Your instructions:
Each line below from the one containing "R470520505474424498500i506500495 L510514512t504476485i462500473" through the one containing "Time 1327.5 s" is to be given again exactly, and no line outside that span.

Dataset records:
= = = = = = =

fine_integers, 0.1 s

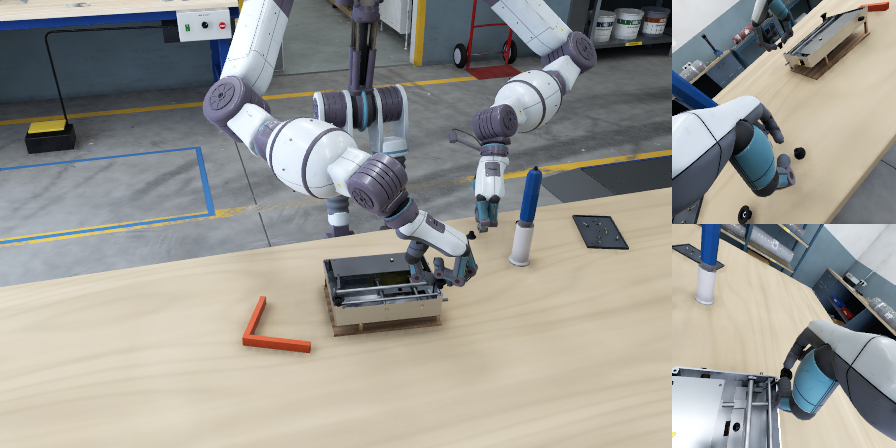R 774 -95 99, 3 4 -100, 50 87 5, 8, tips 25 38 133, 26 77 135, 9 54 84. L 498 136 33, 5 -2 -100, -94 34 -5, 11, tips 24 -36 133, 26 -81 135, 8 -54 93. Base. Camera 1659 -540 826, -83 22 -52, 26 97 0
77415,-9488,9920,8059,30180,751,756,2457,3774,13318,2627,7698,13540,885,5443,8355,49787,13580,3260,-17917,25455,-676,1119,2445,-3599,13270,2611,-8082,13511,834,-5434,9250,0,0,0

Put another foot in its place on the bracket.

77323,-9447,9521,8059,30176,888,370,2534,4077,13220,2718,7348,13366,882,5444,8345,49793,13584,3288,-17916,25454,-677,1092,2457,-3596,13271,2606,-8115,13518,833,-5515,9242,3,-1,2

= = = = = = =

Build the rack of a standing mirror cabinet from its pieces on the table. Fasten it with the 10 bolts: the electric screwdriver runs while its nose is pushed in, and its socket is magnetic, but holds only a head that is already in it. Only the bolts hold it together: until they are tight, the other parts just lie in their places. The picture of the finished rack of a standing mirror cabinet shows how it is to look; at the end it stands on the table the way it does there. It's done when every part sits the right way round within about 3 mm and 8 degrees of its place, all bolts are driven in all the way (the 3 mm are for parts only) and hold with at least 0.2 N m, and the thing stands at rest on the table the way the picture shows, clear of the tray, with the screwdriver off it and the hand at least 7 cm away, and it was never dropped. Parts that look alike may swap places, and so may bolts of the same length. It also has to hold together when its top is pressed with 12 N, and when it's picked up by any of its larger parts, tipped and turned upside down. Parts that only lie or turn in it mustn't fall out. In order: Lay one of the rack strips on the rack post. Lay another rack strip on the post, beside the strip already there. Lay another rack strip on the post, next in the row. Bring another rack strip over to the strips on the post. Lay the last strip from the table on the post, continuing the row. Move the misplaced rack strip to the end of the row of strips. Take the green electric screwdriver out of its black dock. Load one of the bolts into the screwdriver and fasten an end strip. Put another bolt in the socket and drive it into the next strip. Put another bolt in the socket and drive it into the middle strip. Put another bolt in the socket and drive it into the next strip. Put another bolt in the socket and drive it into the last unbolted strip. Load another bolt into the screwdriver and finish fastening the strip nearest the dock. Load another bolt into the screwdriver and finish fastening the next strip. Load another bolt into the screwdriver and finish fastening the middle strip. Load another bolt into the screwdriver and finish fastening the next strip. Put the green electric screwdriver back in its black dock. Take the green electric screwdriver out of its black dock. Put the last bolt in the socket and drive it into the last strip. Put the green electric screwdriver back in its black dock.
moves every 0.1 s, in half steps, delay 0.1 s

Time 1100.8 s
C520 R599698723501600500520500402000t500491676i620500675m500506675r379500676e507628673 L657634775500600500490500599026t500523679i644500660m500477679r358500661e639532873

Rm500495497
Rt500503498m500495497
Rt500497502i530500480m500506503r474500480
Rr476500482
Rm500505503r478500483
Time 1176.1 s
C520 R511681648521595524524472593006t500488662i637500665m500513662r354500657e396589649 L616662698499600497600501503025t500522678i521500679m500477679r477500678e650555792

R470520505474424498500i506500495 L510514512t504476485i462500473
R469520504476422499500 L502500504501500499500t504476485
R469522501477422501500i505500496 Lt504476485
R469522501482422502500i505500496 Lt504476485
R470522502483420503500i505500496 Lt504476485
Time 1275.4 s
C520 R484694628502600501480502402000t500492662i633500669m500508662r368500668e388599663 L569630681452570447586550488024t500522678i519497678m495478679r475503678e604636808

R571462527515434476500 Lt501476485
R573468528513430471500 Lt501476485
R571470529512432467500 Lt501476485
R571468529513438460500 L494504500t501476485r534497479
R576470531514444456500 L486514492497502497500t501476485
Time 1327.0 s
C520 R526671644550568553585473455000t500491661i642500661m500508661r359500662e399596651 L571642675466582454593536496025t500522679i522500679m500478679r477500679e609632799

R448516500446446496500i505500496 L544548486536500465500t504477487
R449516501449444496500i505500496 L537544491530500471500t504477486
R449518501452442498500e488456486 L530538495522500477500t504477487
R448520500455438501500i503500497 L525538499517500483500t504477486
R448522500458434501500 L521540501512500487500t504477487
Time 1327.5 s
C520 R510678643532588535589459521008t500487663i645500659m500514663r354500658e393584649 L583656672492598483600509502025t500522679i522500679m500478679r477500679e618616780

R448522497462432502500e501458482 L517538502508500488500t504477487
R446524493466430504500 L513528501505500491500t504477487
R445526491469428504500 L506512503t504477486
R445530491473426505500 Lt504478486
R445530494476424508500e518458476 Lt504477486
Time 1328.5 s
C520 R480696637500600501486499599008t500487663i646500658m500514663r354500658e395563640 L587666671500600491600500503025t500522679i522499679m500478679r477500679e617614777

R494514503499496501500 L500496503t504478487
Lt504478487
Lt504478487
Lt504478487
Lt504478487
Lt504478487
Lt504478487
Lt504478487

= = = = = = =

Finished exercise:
R470520505474424498500i506500495 L510514512t504476485i462500473
R469520504476422499500 L502500504501500499500t504476485
R469522501477422501500i505500496 Lt504476485
R469522501482422502500i505500496 Lt504476485
R470522502483420503500i505500496 Lt504476485
Time 1275.4 s
C520 R484694628502600501480502402000t500492662i633500669m500508662r368500668e388599663 L569630681452570447586550488024t500522678i519497678m495478679r475503678e604636808

R571462527515434476500 Lt501476485
R573468528513430471500 Lt501476485
R571470529512432467500 Lt501476485
R571468529513438460500 L494504500t501476485r534497479
R576470531514444456500 L486514492497502497500t501476485
Time 1327.0 s
C520 R526671644550568553585473455000t500491661i642500661m500508661r359500662e399596651 L571642675466582454593536496025t500522679i522500679m500478679r477500679e609632799

R448516500446446496500i505500496 L544548486536500465500t504477487
R449516501449444496500i505500496 L537544491530500471500t504477486
R449518501452442498500e488456486 L530538495522500477500t504477487
R448520500455438501500i503500497 L525538499517500483500t504477486
R448522500458434501500 L521540501512500487500t504477487
Time 1327.5 s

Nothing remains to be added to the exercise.